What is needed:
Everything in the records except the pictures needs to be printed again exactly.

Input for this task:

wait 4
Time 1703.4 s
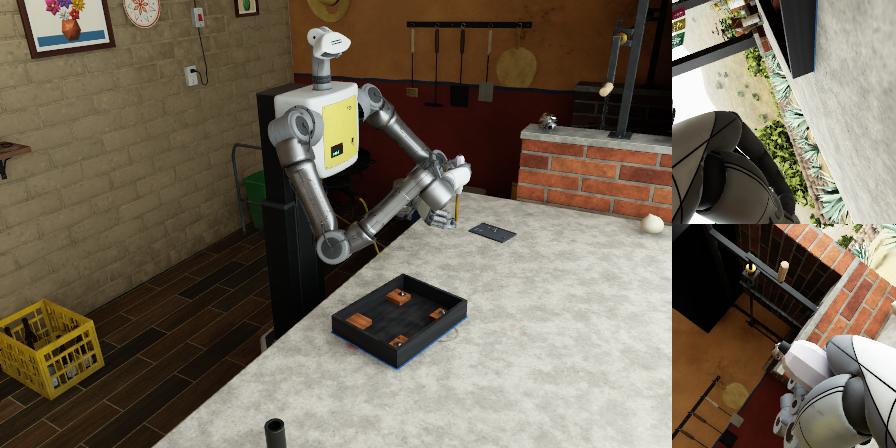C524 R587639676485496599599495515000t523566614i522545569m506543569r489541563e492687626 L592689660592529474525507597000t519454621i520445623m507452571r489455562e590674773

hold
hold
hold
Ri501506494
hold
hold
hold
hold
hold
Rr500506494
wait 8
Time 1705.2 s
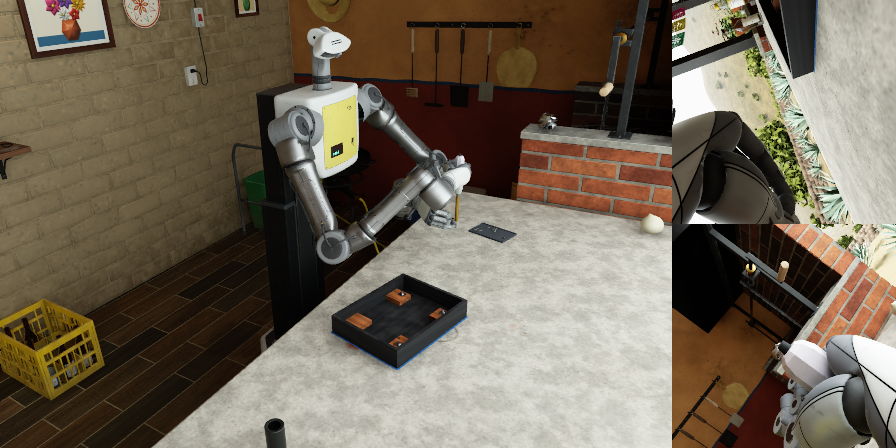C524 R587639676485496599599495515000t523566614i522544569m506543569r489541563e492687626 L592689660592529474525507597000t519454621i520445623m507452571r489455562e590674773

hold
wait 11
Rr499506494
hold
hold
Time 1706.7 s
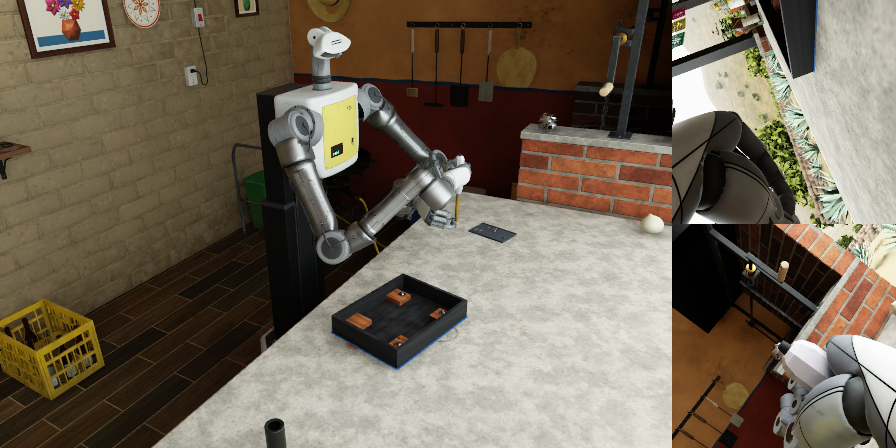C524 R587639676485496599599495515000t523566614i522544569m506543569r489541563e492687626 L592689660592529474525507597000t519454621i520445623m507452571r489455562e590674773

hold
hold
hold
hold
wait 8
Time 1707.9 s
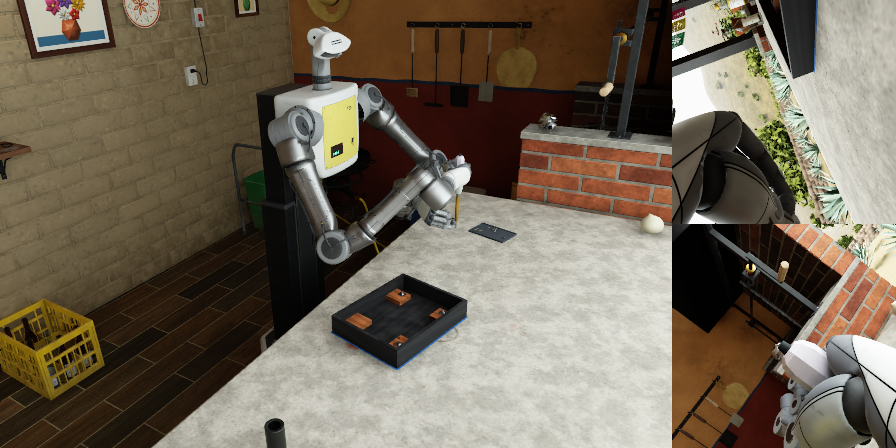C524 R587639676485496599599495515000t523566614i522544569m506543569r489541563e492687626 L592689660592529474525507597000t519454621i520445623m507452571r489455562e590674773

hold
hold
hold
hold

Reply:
wait 4
Time 1703.4 s
C524 R587639676485496599599495515000t523566614i522545569m506543569r489541563e492687626 L592689660592529474525507597000t519454621i520445623m507452571r489455562e590674773

hold
hold
hold
Ri501506494
hold
hold
hold
hold
hold
Rr500506494
wait 8
Time 1705.2 s
C524 R587639676485496599599495515000t523566614i522544569m506543569r489541563e492687626 L592689660592529474525507597000t519454621i520445623m507452571r489455562e590674773

hold
wait 11
Rr499506494
hold
hold
Time 1706.7 s
C524 R587639676485496599599495515000t523566614i522544569m506543569r489541563e492687626 L592689660592529474525507597000t519454621i520445623m507452571r489455562e590674773

hold
hold
hold
hold
wait 8
Time 1707.9 s
C524 R587639676485496599599495515000t523566614i522544569m506543569r489541563e492687626 L592689660592529474525507597000t519454621i520445623m507452571r489455562e590674773

hold
hold
hold
hold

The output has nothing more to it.